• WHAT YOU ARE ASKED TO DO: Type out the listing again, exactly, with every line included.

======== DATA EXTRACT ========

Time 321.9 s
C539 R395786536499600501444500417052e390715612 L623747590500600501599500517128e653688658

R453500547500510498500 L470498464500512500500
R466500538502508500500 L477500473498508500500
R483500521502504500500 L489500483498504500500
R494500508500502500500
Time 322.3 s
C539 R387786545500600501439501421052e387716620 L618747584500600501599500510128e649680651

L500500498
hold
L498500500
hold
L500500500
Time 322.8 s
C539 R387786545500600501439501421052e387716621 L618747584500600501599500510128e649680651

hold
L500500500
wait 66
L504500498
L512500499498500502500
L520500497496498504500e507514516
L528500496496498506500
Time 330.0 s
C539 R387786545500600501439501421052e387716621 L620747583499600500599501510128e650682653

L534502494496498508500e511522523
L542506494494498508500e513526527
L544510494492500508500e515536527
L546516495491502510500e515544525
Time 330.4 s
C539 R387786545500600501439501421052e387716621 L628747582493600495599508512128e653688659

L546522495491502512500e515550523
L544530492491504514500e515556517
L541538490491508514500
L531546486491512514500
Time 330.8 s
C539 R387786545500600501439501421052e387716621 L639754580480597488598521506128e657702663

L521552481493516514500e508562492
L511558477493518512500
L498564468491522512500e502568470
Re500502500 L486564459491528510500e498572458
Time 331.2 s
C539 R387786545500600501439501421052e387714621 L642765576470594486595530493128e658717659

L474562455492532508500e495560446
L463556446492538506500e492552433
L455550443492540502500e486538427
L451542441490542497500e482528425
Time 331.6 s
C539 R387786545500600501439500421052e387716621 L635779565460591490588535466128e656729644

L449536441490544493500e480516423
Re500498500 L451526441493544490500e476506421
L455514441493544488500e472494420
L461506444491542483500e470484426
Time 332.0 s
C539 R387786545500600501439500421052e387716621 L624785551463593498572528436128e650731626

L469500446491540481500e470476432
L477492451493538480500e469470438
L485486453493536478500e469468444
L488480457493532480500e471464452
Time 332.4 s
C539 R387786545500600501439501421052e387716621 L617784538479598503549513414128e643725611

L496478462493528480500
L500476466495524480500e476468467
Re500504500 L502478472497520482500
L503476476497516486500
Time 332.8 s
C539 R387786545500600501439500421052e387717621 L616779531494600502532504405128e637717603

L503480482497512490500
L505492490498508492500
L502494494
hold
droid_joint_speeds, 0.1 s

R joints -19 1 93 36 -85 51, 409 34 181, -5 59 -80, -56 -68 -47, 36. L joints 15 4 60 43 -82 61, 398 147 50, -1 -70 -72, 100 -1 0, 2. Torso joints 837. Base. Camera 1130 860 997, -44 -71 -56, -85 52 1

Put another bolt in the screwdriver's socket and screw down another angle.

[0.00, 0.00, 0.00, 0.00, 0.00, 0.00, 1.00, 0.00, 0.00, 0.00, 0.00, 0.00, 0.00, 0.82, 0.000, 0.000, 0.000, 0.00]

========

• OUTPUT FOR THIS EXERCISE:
Time 321.9 s
C539 R395786536499600501444500417052e390715612 L623747590500600501599500517128e653688658

R453500547500510498500 L470498464500512500500
R466500538502508500500 L477500473498508500500
R483500521502504500500 L489500483498504500500
R494500508500502500500
Time 322.3 s
C539 R387786545500600501439501421052e387716620 L618747584500600501599500510128e649680651

L500500498
hold
L498500500
hold
L500500500
Time 322.8 s
C539 R387786545500600501439501421052e387716621 L618747584500600501599500510128e649680651

hold
L500500500
wait 66
L504500498
L512500499498500502500
L520500497496498504500e507514516
L528500496496498506500
Time 330.0 s
C539 R387786545500600501439501421052e387716621 L620747583499600500599501510128e650682653

L534502494496498508500e511522523
L542506494494498508500e513526527
L544510494492500508500e515536527
L546516495491502510500e515544525
Time 330.4 s
C539 R387786545500600501439501421052e387716621 L628747582493600495599508512128e653688659

L546522495491502512500e515550523
L544530492491504514500e515556517
L541538490491508514500
L531546486491512514500
Time 330.8 s
C539 R387786545500600501439501421052e387716621 L639754580480597488598521506128e657702663

L521552481493516514500e508562492
L511558477493518512500
L498564468491522512500e502568470
Re500502500 L486564459491528510500e498572458
Time 331.2 s
C539 R387786545500600501439501421052e387714621 L642765576470594486595530493128e658717659

L474562455492532508500e495560446
L463556446492538506500e492552433
L455550443492540502500e486538427
L451542441490542497500e482528425
Time 331.6 s
C539 R387786545500600501439500421052e387716621 L635779565460591490588535466128e656729644

L449536441490544493500e480516423
Re500498500 L451526441493544490500e476506421
L455514441493544488500e472494420
L461506444491542483500e470484426
Time 332.0 s
C539 R387786545500600501439500421052e387716621 L624785551463593498572528436128e650731626

L469500446491540481500e470476432
L477492451493538480500e469470438
L485486453493536478500e469468444
L488480457493532480500e471464452
Time 332.4 s
C539 R387786545500600501439501421052e387716621 L617784538479598503549513414128e643725611

L496478462493528480500
L500476466495524480500e476468467
Re500504500 L502478472497520482500
L503476476497516486500
Time 332.8 s
C539 R387786545500600501439500421052e387717621 L616779531494600502532504405128e637717603

L503480482497512490500
L505492490498508492500
L502494494
hold
droid_joint_speeds, 0.1 s

R joints -19 1 93 36 -85 51, 409 34 181, -5 59 -80, -56 -68 -47, 36. L joints 15 4 60 43 -82 61, 398 147 50, -1 -70 -72, 100 -1 0, 2. Torso joints 837. Base. Camera 1130 860 997, -44 -71 -56, -85 52 1

Put another bolt in the screwdriver's socket and screw down another angle.

[0.00, 0.00, 0.00, 0.00, 0.00, 0.00, 1.00, 0.00, 0.00, 0.00, 0.00, 0.00, 0.00, 0.82, 0.000, 0.000, 0.000, 0.00]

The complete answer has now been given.